Use case: statistical analyses with Lisa for insight into diseases

The amount of available knowledge on the relationship between genetic variants and psychiatric conditions is growing at a rapid pace. However, it is becoming clear that each condition may involve thousands of variants, rendering the relationship far more complex than had previously been assumed. Computational analysis can be of great help.

Kabels uit supercomputer

Genetic research

Geneticists are applying computational analysis to gain greater insight into the relative importance of genetic variants. The research group headed by Danielle Posthuma, professor of psychiatric genetics at VU University Amsterdam (VU) has been making intensive use of the compute cluster Lisa at SURF.

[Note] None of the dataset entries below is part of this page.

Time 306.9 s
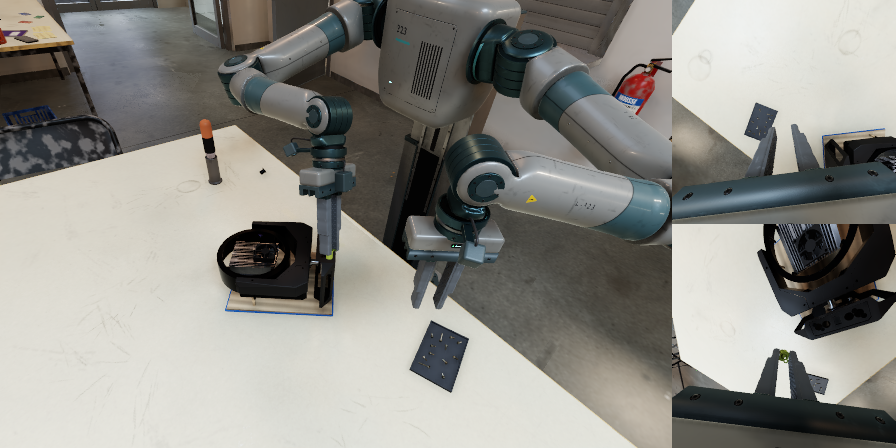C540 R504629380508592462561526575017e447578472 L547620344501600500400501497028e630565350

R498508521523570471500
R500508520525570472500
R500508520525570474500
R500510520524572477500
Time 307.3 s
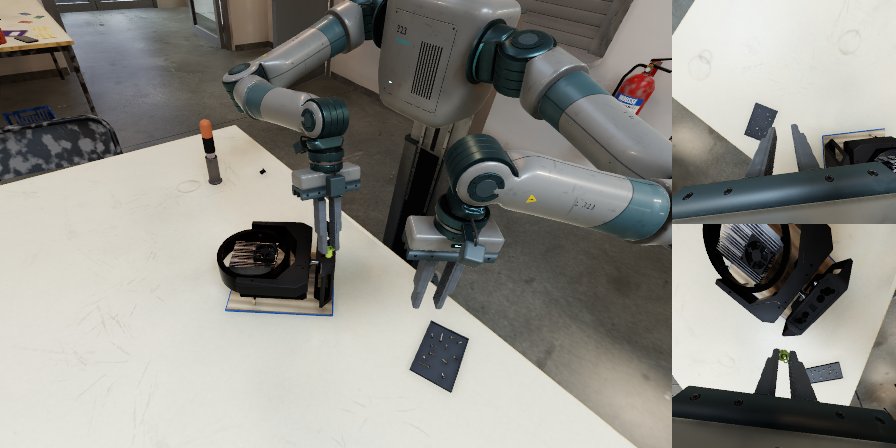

“We've known that psychiatric conditions are caused by a large number of variants for several years now”, Posthuma explains. “We used to think depression could be attributed to a single gene, but we now know at least a thousand - and possibly up to eight thousand - are involved in the process. This applies to all the conditions we've studied, such as depression, schizophrenia, autism and ADHD. However, this also means each individual variant can only have a minor effect. A person suffering from depression won't have all the genetic variants we associate with depression. In most cases, the number will be limited to a few hundred. This makes it difficult to identify all the relevant genes.”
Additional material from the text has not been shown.